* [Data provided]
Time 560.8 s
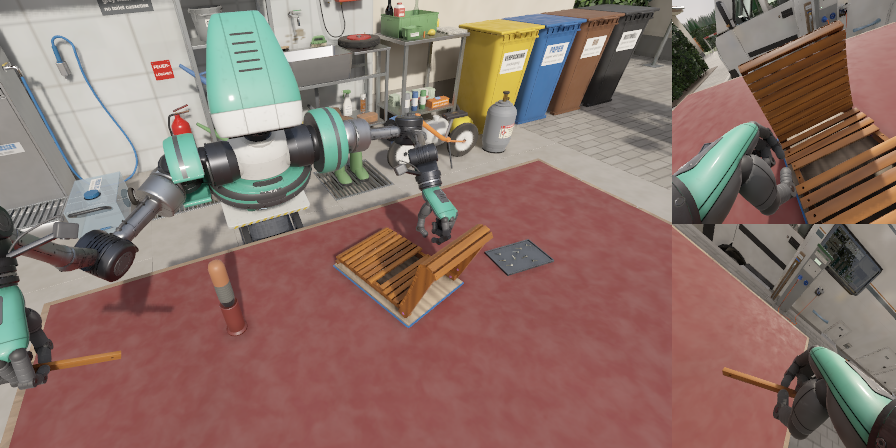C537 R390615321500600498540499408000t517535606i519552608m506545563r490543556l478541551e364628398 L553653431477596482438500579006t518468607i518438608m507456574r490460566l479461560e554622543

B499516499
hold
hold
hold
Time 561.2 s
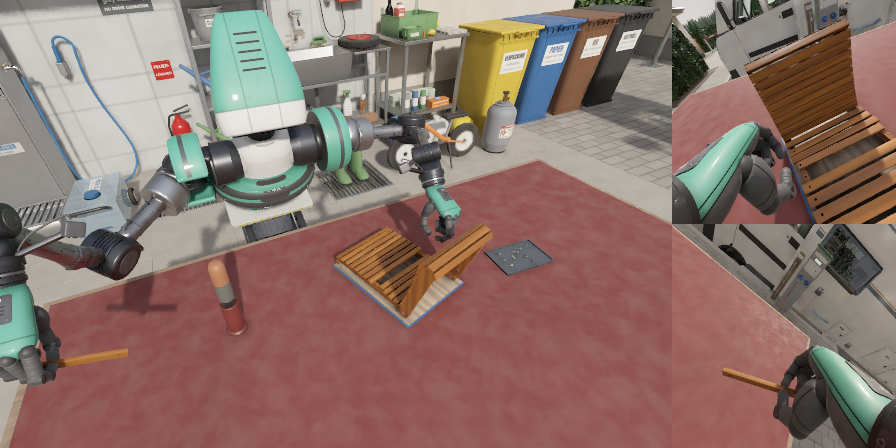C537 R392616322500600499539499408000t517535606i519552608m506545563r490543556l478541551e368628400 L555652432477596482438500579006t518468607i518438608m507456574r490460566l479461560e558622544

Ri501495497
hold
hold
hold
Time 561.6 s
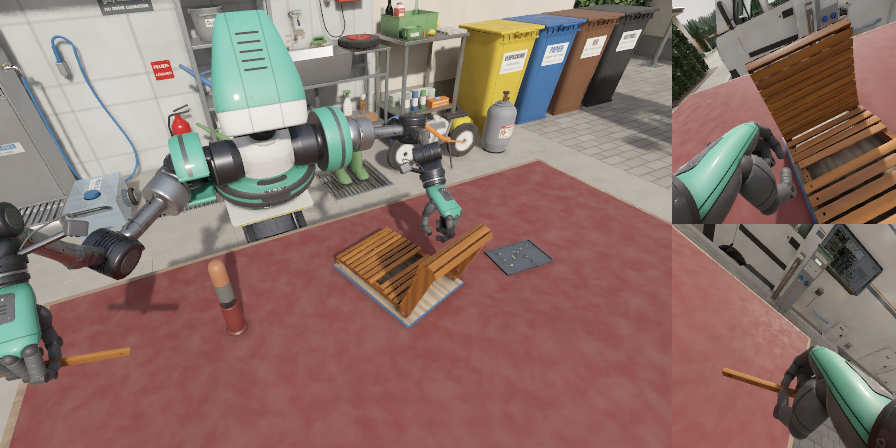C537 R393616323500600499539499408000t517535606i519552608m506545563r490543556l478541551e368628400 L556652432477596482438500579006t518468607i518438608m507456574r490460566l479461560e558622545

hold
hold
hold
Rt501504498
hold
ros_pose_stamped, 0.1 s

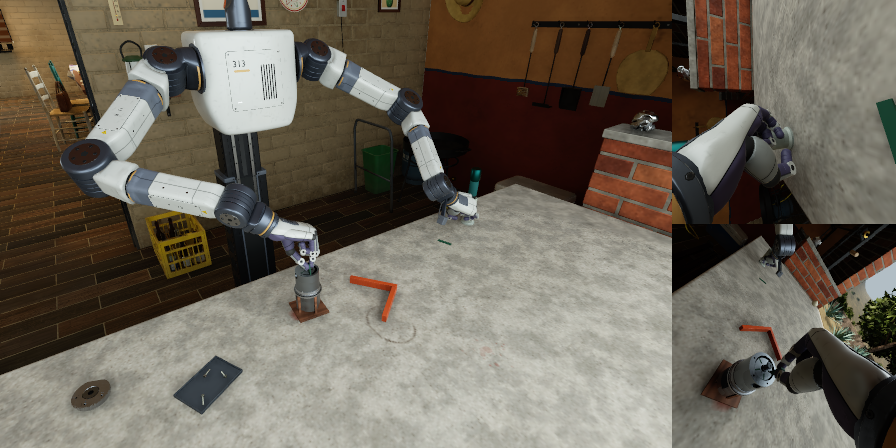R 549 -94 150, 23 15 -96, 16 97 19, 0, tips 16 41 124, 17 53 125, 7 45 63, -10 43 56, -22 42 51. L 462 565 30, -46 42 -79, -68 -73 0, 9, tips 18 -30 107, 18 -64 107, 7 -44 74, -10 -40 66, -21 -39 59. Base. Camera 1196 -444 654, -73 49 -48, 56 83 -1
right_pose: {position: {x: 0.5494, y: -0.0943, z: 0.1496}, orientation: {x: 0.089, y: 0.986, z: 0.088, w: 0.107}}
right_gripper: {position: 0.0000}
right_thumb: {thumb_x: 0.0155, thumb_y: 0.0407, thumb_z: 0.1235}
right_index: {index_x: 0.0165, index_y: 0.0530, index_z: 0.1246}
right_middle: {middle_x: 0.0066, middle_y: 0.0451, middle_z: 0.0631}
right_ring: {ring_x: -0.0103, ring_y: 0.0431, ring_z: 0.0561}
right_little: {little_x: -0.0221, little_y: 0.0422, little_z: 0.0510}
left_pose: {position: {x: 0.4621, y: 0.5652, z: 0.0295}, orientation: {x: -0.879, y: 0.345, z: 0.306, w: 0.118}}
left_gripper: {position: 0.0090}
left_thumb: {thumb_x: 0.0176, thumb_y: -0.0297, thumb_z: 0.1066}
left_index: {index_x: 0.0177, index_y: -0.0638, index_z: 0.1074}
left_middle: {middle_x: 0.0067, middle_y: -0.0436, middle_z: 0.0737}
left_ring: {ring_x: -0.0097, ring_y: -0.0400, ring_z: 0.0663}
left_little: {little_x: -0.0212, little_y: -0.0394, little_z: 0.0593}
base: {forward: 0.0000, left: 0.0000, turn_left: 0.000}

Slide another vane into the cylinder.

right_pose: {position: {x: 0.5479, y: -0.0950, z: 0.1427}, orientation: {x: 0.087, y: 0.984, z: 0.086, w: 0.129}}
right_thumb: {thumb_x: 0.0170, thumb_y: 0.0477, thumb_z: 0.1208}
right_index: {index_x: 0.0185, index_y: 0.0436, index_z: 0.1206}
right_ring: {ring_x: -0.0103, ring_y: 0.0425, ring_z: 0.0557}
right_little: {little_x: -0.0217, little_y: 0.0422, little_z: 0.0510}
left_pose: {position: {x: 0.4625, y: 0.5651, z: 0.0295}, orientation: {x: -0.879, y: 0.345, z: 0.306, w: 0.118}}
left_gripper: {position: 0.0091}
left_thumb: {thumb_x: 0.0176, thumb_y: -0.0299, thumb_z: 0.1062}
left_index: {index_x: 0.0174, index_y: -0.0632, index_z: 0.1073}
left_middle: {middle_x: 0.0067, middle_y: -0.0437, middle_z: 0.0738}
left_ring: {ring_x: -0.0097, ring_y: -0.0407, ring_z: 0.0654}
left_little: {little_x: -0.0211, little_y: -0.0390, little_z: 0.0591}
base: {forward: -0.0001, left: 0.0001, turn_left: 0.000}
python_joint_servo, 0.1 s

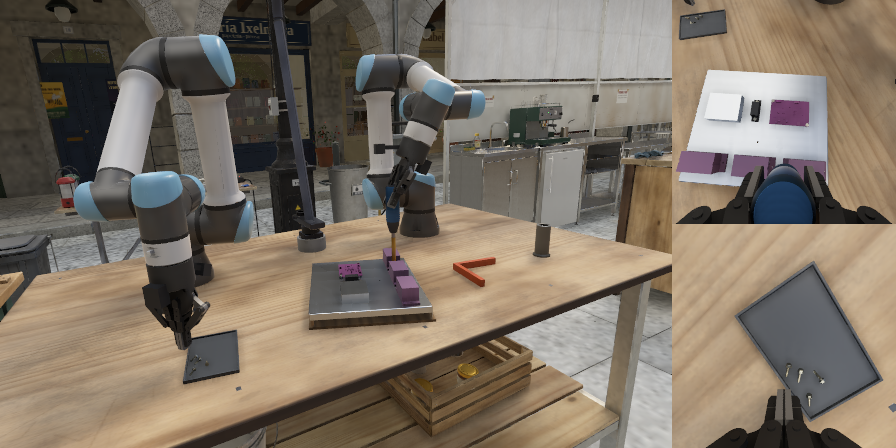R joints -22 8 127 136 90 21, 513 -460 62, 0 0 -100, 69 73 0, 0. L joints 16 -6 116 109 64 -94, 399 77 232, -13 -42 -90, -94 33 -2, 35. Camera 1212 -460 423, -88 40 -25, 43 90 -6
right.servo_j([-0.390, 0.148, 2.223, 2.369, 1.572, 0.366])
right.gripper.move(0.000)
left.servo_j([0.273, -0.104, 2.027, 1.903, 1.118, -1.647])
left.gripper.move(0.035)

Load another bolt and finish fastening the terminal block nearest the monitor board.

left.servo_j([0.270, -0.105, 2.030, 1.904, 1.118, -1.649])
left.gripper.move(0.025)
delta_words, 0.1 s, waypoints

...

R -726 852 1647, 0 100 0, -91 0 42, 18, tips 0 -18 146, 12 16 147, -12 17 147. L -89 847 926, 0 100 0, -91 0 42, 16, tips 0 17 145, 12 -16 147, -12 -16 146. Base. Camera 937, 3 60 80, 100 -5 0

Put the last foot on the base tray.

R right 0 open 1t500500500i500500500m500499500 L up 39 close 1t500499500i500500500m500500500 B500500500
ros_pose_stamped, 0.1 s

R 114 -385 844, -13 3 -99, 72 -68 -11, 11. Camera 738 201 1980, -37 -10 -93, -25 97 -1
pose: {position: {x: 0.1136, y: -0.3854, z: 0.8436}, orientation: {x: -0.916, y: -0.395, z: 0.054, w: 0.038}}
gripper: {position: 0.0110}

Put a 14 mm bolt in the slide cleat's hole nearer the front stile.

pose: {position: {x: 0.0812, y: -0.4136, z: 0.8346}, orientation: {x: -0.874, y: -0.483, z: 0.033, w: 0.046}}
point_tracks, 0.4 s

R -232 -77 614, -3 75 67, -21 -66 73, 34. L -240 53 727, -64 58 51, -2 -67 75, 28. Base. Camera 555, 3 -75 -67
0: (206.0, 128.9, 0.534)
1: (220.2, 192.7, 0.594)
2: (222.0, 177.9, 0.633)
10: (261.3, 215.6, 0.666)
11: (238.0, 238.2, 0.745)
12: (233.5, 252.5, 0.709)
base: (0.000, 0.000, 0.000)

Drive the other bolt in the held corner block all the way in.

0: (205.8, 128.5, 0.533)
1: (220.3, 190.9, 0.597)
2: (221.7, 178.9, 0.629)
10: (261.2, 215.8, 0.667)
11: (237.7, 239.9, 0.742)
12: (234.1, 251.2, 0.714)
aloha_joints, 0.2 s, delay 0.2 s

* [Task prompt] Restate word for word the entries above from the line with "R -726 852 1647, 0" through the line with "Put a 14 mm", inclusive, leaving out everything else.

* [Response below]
R -726 852 1647, 0 100 0, -91 0 42, 18, tips 0 -18 146, 12 16 147, -12 17 147. L -89 847 926, 0 100 0, -91 0 42, 16, tips 0 17 145, 12 -16 147, -12 -16 146. Base. Camera 937, 3 60 80, 100 -5 0

Put the last foot on the base tray.

R right 0 open 1t500500500i500500500m500499500 L up 39 close 1t500499500i500500500m500500500 B500500500
ros_pose_stamped, 0.1 s

R 114 -385 844, -13 3 -99, 72 -68 -11, 11. Camera 738 201 1980, -37 -10 -93, -25 97 -1
pose: {position: {x: 0.1136, y: -0.3854, z: 0.8436}, orientation: {x: -0.916, y: -0.395, z: 0.054, w: 0.038}}
gripper: {position: 0.0110}

Put a 14 mm bolt in the slide cleat's hole nearer the front stile.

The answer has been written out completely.